У Бьорк, чье творчество неразрывно связано с телесными практиками (она снималась у одного из главных кинематографистов тела, Ларса фон Триера, а в недавнем клипе Mouth Mantra камера залезает ей в рот), в песне History of Touches есть интересное замечание: The history of touches / Every single archive / Compressed into a second / All with us here as I wake you up. Бьорк поет об «истории касаний», которая превратилась в «архив, спрессованный в секунду». Похожую точку зрения выражает Дени (она больше времени проводит в монтажной, чем на съемочной площадке, тщательно отбирая сцены, переорганизовывая их, меняя их порядок, каталогизируя тела) и Ямпольский - он тоже воспринимает тело как архив; любовь - это то, что в классическом кинематографе достойно изображения на экране, секс - то, что недостойно.
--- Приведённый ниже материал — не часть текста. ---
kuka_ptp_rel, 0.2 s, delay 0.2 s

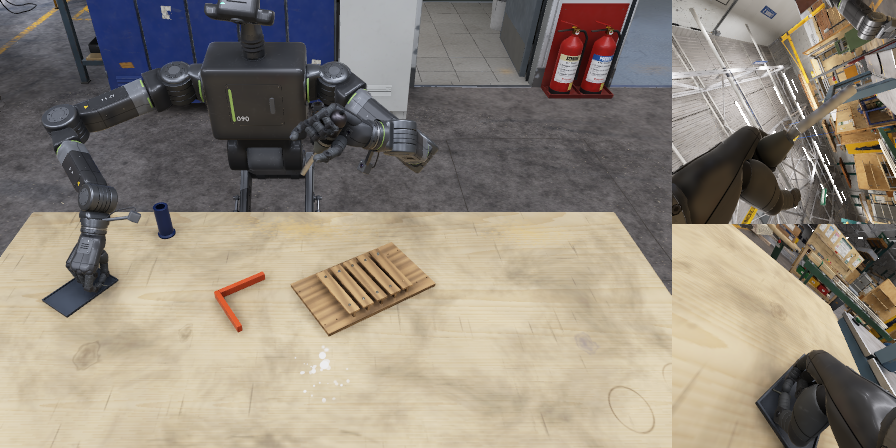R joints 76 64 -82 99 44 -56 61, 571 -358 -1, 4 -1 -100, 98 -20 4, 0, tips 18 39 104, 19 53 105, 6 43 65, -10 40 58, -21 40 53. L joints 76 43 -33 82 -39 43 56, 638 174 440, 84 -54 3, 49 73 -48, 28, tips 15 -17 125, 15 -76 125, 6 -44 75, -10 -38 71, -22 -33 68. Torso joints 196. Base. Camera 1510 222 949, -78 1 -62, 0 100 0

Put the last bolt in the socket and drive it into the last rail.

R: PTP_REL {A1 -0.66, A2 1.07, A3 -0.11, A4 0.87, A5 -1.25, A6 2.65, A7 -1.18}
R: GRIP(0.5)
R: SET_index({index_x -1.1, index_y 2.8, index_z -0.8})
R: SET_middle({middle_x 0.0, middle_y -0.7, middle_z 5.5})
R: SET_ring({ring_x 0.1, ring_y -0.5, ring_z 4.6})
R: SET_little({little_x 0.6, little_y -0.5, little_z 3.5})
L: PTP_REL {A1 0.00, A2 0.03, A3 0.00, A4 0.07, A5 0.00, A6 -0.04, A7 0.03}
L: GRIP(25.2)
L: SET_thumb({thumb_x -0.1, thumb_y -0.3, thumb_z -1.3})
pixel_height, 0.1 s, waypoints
Любовь индивидуализирует, секс деиндивидуализирует, создает повторяющиеся раз за разом ситуации - и в этом смысле особенно перформативен; люди мерцают между этими полюсами, прячась в секс и раскрепощаясь в любви. Кинематограф тела каталогизирует все то, что не вмещается в общепринятые архивы. Тело в этих фильмах внеисторично, сиюминутно, спонтанно, имеет конкретную географическую («Близость»), временную («Вечер пятницы»), настроенческую («Эннуи») привязку. Кинематограф тела всегда фиксирует смерть - смерть состояний; именно поэтому так горько и так хорошо после последних кадров «Вечера пятницы», когда главную героиню со ртом, рассеченным улыбкой, сопровождает летящий трэвеллинг - потому что мы знаем, что через секунду побегут титры. Кинематограф тела потрясающе красиво умирает прямо у нас на глазах, становясь мертвым, безжизненным архивом поз и совокуплений. В каком-то смысле девизом всего кинематографа тела может стать прокатный слоган «Меланхолии» фон Триера: Enjoy it while it lasts.